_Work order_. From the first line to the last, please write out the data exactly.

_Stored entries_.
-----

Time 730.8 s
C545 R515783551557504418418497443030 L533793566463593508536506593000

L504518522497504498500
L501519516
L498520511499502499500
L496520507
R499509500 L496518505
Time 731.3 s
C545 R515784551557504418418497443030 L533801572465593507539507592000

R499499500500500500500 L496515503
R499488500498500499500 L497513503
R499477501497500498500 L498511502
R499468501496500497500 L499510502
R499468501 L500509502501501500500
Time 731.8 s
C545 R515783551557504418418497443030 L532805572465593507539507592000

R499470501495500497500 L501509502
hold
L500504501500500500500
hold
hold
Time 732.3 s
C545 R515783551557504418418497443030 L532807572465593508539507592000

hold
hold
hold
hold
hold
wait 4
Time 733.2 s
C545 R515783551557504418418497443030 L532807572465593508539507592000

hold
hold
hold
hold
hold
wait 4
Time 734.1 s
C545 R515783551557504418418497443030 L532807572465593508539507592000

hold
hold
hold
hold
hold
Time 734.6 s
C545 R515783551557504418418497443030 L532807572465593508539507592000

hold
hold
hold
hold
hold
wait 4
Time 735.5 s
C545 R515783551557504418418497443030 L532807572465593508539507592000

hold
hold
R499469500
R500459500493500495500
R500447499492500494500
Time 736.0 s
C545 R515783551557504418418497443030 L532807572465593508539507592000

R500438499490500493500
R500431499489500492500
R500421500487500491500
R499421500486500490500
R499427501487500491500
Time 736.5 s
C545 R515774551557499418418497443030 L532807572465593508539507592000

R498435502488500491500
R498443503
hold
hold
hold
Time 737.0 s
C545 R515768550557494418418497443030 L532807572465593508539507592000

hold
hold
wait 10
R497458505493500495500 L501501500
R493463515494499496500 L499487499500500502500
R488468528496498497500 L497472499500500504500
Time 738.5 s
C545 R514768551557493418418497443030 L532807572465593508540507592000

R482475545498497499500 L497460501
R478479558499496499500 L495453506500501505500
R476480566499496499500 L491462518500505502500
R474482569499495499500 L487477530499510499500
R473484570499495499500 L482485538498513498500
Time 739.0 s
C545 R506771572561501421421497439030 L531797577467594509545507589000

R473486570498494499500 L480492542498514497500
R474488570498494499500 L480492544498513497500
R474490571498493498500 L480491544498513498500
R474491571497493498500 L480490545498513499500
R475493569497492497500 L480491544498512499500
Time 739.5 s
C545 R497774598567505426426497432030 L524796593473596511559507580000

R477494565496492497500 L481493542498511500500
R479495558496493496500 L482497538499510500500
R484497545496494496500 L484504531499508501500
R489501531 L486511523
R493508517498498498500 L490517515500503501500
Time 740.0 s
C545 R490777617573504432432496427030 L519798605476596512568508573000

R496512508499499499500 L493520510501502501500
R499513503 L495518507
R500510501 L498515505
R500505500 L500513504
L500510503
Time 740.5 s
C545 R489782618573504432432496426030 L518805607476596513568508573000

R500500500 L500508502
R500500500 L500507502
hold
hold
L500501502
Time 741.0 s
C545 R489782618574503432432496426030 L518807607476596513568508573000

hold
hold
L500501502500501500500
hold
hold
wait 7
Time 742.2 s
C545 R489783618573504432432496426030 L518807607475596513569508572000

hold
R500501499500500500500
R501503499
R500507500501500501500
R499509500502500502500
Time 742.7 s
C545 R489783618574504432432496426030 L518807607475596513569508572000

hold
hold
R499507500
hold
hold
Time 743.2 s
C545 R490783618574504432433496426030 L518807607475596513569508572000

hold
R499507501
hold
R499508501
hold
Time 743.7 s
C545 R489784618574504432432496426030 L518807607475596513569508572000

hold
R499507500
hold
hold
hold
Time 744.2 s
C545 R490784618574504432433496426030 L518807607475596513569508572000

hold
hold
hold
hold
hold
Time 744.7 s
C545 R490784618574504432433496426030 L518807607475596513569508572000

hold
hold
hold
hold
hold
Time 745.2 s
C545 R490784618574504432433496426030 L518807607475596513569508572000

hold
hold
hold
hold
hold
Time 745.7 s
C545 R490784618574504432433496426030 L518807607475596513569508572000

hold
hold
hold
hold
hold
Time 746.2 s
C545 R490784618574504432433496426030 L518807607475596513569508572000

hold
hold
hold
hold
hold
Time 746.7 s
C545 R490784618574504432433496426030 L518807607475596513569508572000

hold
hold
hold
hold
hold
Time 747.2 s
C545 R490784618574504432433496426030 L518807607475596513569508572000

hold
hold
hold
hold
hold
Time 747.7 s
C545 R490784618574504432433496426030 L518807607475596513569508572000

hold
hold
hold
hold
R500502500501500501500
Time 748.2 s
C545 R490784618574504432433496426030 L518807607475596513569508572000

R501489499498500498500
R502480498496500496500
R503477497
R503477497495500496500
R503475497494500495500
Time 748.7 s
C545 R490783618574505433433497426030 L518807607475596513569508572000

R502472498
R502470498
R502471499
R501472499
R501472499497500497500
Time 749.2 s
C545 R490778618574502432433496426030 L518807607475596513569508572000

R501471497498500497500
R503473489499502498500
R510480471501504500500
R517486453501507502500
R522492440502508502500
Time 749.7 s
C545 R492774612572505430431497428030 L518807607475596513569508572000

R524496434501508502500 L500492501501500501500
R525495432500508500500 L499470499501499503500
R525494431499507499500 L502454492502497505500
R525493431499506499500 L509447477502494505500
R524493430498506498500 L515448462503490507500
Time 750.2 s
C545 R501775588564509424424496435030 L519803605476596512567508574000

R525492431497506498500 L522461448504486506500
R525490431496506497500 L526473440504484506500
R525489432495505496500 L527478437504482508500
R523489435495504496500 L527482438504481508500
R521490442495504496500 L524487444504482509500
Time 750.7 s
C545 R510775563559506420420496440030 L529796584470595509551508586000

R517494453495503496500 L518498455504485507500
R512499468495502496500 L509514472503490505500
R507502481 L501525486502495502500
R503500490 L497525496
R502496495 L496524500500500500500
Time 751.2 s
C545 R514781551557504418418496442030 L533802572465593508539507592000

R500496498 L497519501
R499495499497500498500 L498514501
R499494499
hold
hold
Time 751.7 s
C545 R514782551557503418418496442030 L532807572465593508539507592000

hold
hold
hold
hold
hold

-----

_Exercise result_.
Time 730.8 s
C545 R515783551557504418418497443030 L533793566463593508536506593000

L504518522497504498500
L501519516
L498520511499502499500
L496520507
R499509500 L496518505
Time 731.3 s
C545 R515784551557504418418497443030 L533801572465593507539507592000

R499499500500500500500 L496515503
R499488500498500499500 L497513503
R499477501497500498500 L498511502
R499468501496500497500 L499510502
R499468501 L500509502501501500500
Time 731.8 s
C545 R515783551557504418418497443030 L532805572465593507539507592000

R499470501495500497500 L501509502
hold
L500504501500500500500
hold
hold
Time 732.3 s
C545 R515783551557504418418497443030 L532807572465593508539507592000

hold
hold
hold
hold
hold
wait 4
Time 733.2 s
C545 R515783551557504418418497443030 L532807572465593508539507592000

hold
hold
hold
hold
hold
wait 4
Time 734.1 s
C545 R515783551557504418418497443030 L532807572465593508539507592000

hold
hold
hold
hold
hold
Time 734.6 s
C545 R515783551557504418418497443030 L532807572465593508539507592000

hold
hold
hold
hold
hold
wait 4
Time 735.5 s
C545 R515783551557504418418497443030 L532807572465593508539507592000

hold
hold
R499469500
R500459500493500495500
R500447499492500494500
Time 736.0 s
C545 R515783551557504418418497443030 L532807572465593508539507592000

R500438499490500493500
R500431499489500492500
R500421500487500491500
R499421500486500490500
R499427501487500491500
Time 736.5 s
C545 R515774551557499418418497443030 L532807572465593508539507592000

R498435502488500491500
R498443503
hold
hold
hold
Time 737.0 s
C545 R515768550557494418418497443030 L532807572465593508539507592000

hold
hold
wait 10
R497458505493500495500 L501501500
R493463515494499496500 L499487499500500502500
R488468528496498497500 L497472499500500504500
Time 738.5 s
C545 R514768551557493418418497443030 L532807572465593508540507592000

R482475545498497499500 L497460501
R478479558499496499500 L495453506500501505500
R476480566499496499500 L491462518500505502500
R474482569499495499500 L487477530499510499500
R473484570499495499500 L482485538498513498500
Time 739.0 s
C545 R506771572561501421421497439030 L531797577467594509545507589000

R473486570498494499500 L480492542498514497500
R474488570498494499500 L480492544498513497500
R474490571498493498500 L480491544498513498500
R474491571497493498500 L480490545498513499500
R475493569497492497500 L480491544498512499500
Time 739.5 s
C545 R497774598567505426426497432030 L524796593473596511559507580000

R477494565496492497500 L481493542498511500500
R479495558496493496500 L482497538499510500500
R484497545496494496500 L484504531499508501500
R489501531 L486511523
R493508517498498498500 L490517515500503501500
Time 740.0 s
C545 R490777617573504432432496427030 L519798605476596512568508573000

R496512508499499499500 L493520510501502501500
R499513503 L495518507
R500510501 L498515505
R500505500 L500513504
L500510503
Time 740.5 s
C545 R489782618573504432432496426030 L518805607476596513568508573000

R500500500 L500508502
R500500500 L500507502
hold
hold
L500501502
Time 741.0 s
C545 R489782618574503432432496426030 L518807607476596513568508573000

hold
hold
L500501502500501500500
hold
hold
wait 7
Time 742.2 s
C545 R489783618573504432432496426030 L518807607475596513569508572000

hold
R500501499500500500500
R501503499
R500507500501500501500
R499509500502500502500
Time 742.7 s
C545 R489783618574504432432496426030 L518807607475596513569508572000

hold
hold
R499507500
hold
hold
Time 743.2 s
C545 R490783618574504432433496426030 L518807607475596513569508572000

hold
R499507501
hold
R499508501
hold
Time 743.7 s
C545 R489784618574504432432496426030 L518807607475596513569508572000

hold
R499507500
hold
hold
hold
Time 744.2 s
C545 R490784618574504432433496426030 L518807607475596513569508572000

hold
hold
hold
hold
hold
Time 744.7 s
C545 R490784618574504432433496426030 L518807607475596513569508572000

hold
hold
hold
hold
hold
Time 745.2 s
C545 R490784618574504432433496426030 L518807607475596513569508572000

hold
hold
hold
hold
hold
Time 745.7 s
C545 R490784618574504432433496426030 L518807607475596513569508572000

hold
hold
hold
hold
hold
Time 746.2 s
C545 R490784618574504432433496426030 L518807607475596513569508572000

hold
hold
hold
hold
hold
Time 746.7 s
C545 R490784618574504432433496426030 L518807607475596513569508572000

hold
hold
hold
hold
hold
Time 747.2 s
C545 R490784618574504432433496426030 L518807607475596513569508572000

hold
hold
hold
hold
hold
Time 747.7 s
C545 R490784618574504432433496426030 L518807607475596513569508572000

hold
hold
hold
hold
R500502500501500501500
Time 748.2 s
C545 R490784618574504432433496426030 L518807607475596513569508572000

R501489499498500498500
R502480498496500496500
R503477497
R503477497495500496500
R503475497494500495500
Time 748.7 s
C545 R490783618574505433433497426030 L518807607475596513569508572000

R502472498
R502470498
R502471499
R501472499
R501472499497500497500
Time 749.2 s
C545 R490778618574502432433496426030 L518807607475596513569508572000

R501471497498500497500
R503473489499502498500
R510480471501504500500
R517486453501507502500
R522492440502508502500
Time 749.7 s
C545 R492774612572505430431497428030 L518807607475596513569508572000

R524496434501508502500 L500492501501500501500
R525495432500508500500 L499470499501499503500
R525494431499507499500 L502454492502497505500
R525493431499506499500 L509447477502494505500
R524493430498506498500 L515448462503490507500
Time 750.2 s
C545 R501775588564509424424496435030 L519803605476596512567508574000

R525492431497506498500 L522461448504486506500
R525490431496506497500 L526473440504484506500
R525489432495505496500 L527478437504482508500
R523489435495504496500 L527482438504481508500
R521490442495504496500 L524487444504482509500
Time 750.7 s
C545 R510775563559506420420496440030 L529796584470595509551508586000

R517494453495503496500 L518498455504485507500
R512499468495502496500 L509514472503490505500
R507502481 L501525486502495502500
R503500490 L497525496
R502496495 L496524500500500500500
Time 751.2 s
C545 R514781551557504418418496442030 L533802572465593508539507592000

R500496498 L497519501
R499495499497500498500 L498514501
R499494499
hold
hold
Time 751.7 s
C545 R514782551557503418418496442030 L532807572465593508539507592000

hold
hold
hold
hold
hold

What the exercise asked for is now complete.